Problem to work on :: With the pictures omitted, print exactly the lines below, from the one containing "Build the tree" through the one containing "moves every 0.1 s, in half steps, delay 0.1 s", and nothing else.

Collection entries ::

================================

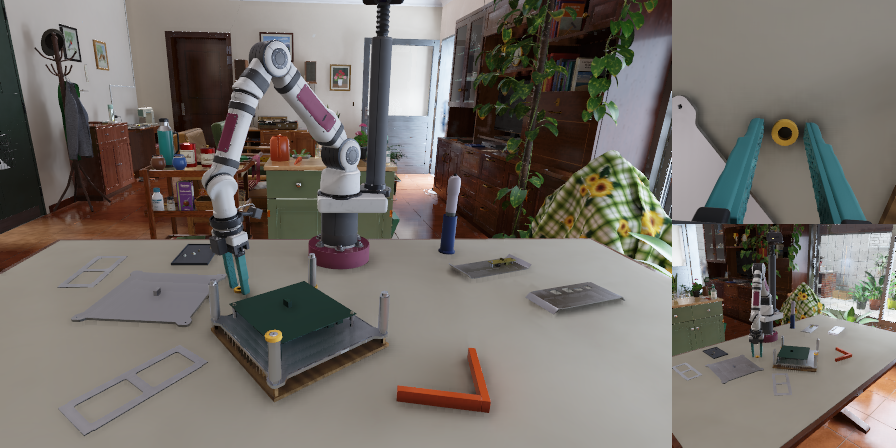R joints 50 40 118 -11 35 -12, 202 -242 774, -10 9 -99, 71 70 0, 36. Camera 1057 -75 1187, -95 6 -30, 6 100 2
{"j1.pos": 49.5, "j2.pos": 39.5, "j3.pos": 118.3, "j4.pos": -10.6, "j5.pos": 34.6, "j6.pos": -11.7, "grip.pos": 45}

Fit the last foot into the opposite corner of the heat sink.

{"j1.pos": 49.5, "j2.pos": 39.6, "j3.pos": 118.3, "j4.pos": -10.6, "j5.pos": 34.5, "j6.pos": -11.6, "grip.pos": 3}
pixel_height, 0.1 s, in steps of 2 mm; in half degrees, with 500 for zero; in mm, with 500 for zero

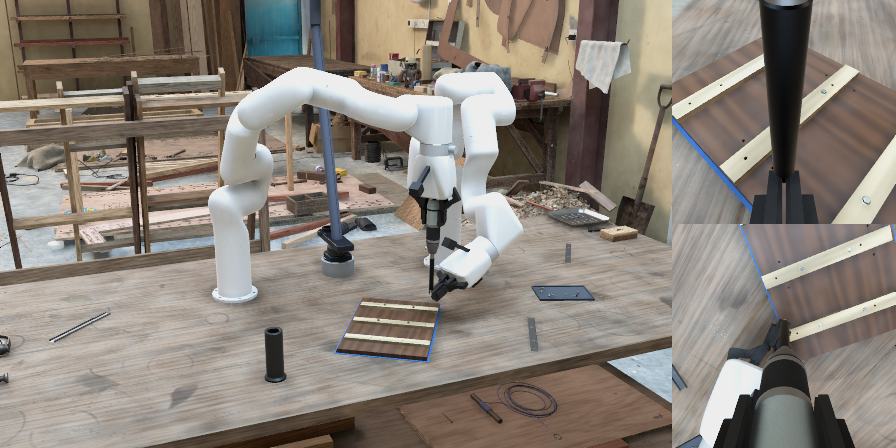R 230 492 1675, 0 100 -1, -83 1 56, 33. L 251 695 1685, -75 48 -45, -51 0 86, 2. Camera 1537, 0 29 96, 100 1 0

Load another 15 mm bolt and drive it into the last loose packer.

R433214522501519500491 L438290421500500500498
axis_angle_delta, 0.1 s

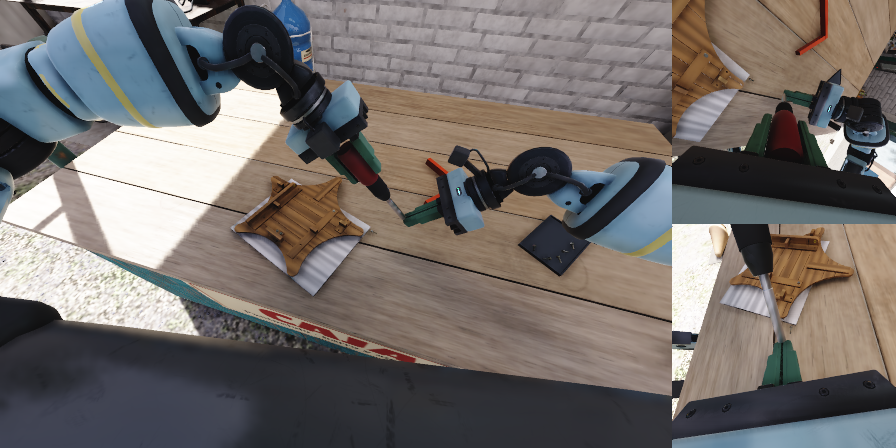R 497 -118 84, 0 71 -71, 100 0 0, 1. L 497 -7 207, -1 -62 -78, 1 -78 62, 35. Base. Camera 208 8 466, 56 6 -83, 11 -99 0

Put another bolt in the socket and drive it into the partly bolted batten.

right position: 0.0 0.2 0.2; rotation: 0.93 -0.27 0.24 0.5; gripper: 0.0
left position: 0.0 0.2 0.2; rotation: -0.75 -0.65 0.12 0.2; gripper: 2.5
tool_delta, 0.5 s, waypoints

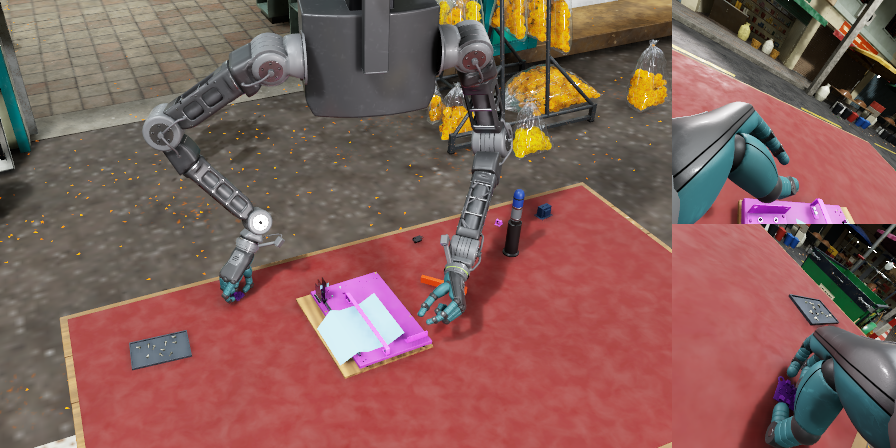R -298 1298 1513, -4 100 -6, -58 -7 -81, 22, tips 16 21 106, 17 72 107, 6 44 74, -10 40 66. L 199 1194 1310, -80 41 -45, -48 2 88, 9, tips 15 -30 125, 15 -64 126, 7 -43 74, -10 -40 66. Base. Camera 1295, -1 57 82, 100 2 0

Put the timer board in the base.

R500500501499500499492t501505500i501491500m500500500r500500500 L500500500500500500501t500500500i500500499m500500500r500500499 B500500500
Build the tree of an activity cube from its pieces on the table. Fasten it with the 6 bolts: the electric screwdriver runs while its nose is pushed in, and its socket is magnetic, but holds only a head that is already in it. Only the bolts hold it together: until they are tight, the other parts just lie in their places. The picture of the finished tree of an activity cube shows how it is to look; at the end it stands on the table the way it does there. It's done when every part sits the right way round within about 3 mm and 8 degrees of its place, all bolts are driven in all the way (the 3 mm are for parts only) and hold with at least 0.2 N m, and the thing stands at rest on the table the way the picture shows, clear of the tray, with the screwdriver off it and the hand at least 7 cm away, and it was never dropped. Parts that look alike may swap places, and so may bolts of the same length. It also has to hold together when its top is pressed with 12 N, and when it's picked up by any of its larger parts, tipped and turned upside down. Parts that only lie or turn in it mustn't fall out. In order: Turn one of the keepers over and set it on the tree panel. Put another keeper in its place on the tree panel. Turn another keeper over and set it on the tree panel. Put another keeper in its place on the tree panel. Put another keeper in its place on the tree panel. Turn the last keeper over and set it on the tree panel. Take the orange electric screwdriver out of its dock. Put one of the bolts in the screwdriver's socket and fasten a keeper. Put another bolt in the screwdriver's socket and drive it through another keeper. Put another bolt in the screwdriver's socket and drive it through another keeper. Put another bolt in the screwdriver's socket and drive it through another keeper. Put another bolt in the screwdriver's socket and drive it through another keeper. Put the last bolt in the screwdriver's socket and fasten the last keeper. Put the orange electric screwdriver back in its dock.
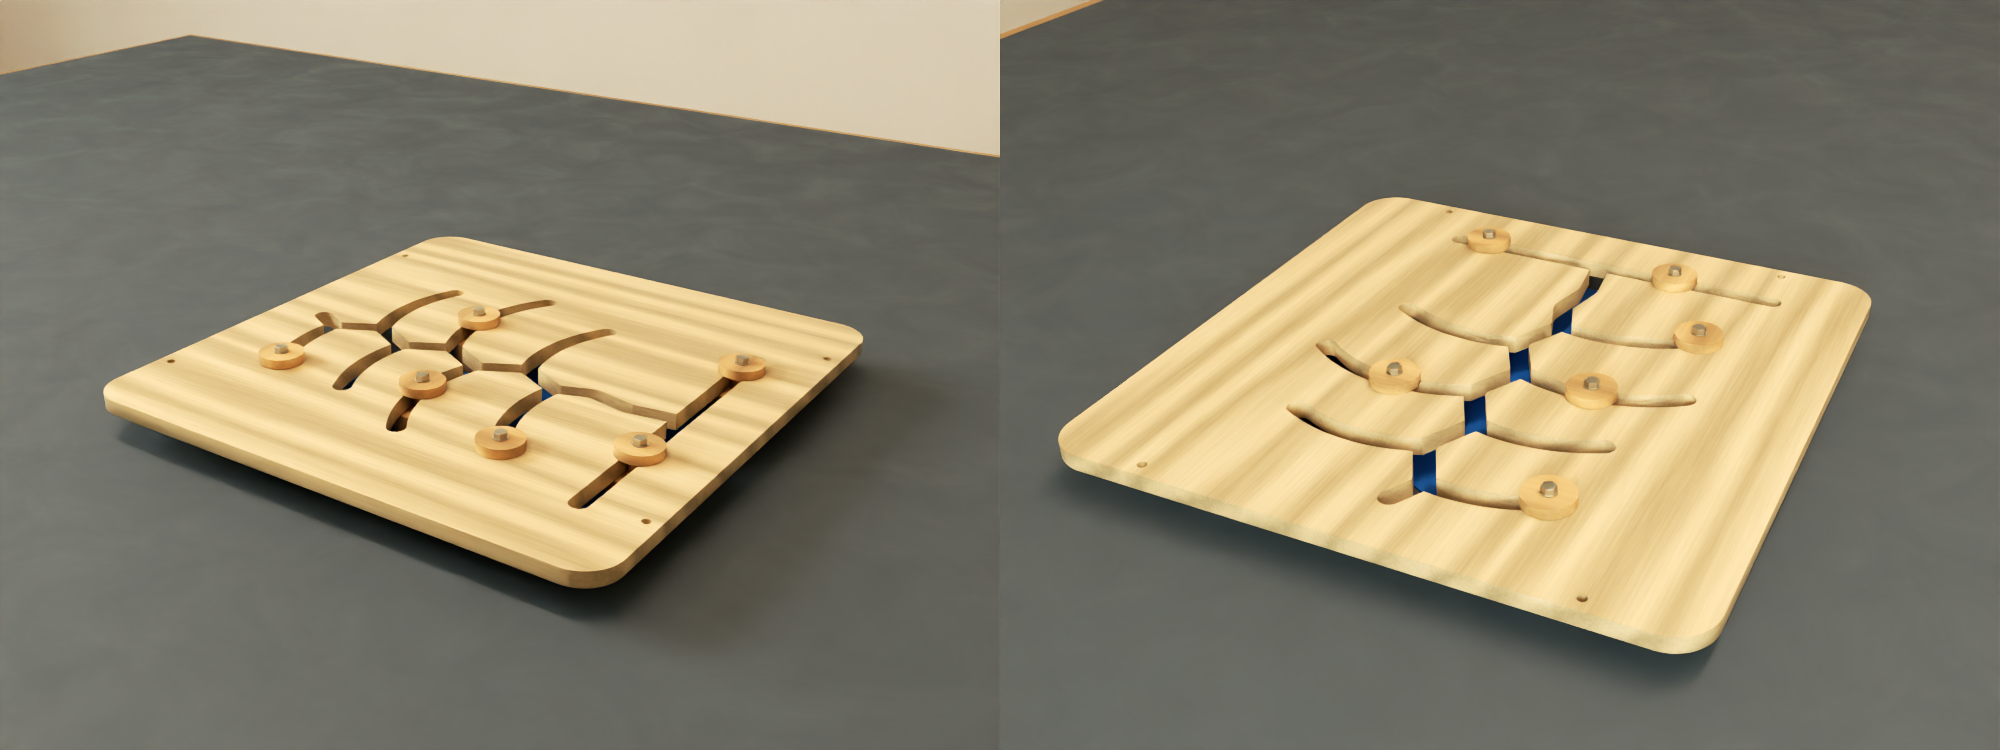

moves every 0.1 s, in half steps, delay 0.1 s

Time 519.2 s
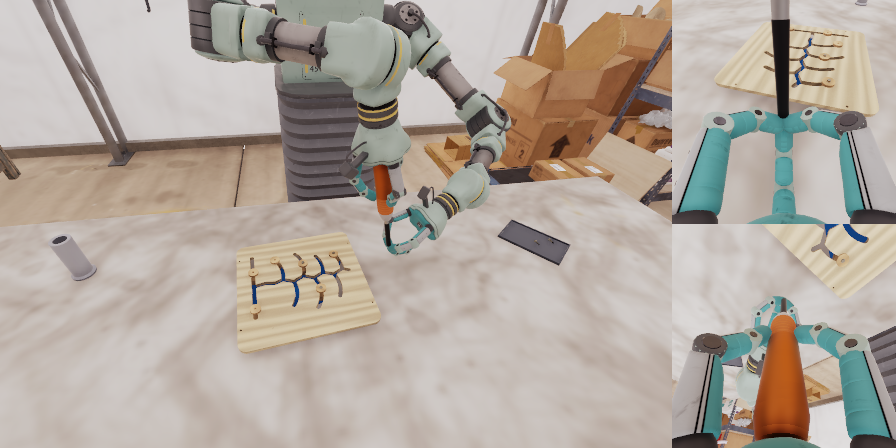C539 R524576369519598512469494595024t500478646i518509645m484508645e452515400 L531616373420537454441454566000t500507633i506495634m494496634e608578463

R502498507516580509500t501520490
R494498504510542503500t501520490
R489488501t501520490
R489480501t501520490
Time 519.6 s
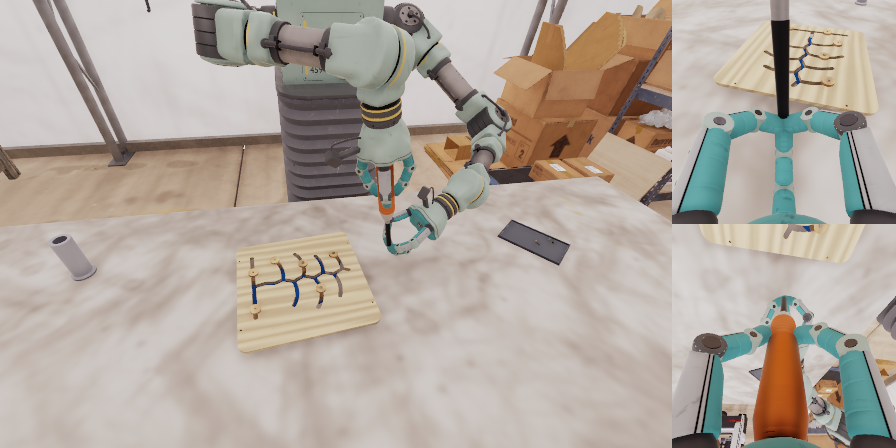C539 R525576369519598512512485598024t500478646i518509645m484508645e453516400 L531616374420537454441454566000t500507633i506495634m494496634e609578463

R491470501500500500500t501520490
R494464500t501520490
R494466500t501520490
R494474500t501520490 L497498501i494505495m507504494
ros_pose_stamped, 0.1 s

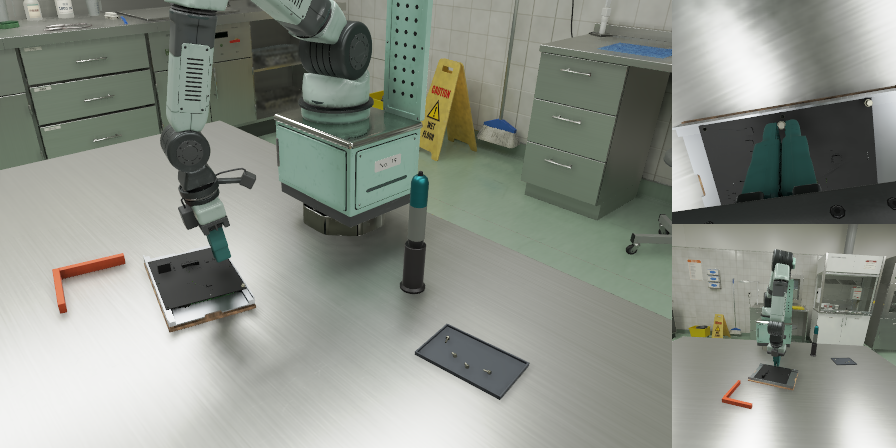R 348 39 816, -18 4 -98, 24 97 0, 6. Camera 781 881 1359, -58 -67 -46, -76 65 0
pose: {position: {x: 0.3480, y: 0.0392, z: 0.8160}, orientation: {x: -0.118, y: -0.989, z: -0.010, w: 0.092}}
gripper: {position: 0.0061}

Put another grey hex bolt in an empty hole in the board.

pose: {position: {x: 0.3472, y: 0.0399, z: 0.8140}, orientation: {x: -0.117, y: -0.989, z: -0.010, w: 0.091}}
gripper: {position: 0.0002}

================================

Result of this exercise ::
Build the tree of an activity cube from its pieces on the table. Fasten it with the 6 bolts: the electric screwdriver runs while its nose is pushed in, and its socket is magnetic, but holds only a head that is already in it. Only the bolts hold it together: until they are tight, the other parts just lie in their places. The picture of the finished tree of an activity cube shows how it is to look; at the end it stands on the table the way it does there. It's done when every part sits the right way round within about 3 mm and 8 degrees of its place, all bolts are driven in all the way (the 3 mm are for parts only) and hold with at least 0.2 N m, and the thing stands at rest on the table the way the picture shows, clear of the tray, with the screwdriver off it and the hand at least 7 cm away, and it was never dropped. Parts that look alike may swap places, and so may bolts of the same length. It also has to hold together when its top is pressed with 12 N, and when it's picked up by any of its larger parts, tipped and turned upside down. Parts that only lie or turn in it mustn't fall out. In order: Turn one of the keepers over and set it on the tree panel. Put another keeper in its place on the tree panel. Turn another keeper over and set it on the tree panel. Put another keeper in its place on the tree panel. Put another keeper in its place on the tree panel. Turn the last keeper over and set it on the tree panel. Take the orange electric screwdriver out of its dock. Put one of the bolts in the screwdriver's socket and fasten a keeper. Put another bolt in the screwdriver's socket and drive it through another keeper. Put another bolt in the screwdriver's socket and drive it through another keeper. Put another bolt in the screwdriver's socket and drive it through another keeper. Put another bolt in the screwdriver's socket and drive it through another keeper. Put the last bolt in the screwdriver's socket and fasten the last keeper. Put the orange electric screwdriver back in its dock.

moves every 0.1 s, in half steps, delay 0.1 s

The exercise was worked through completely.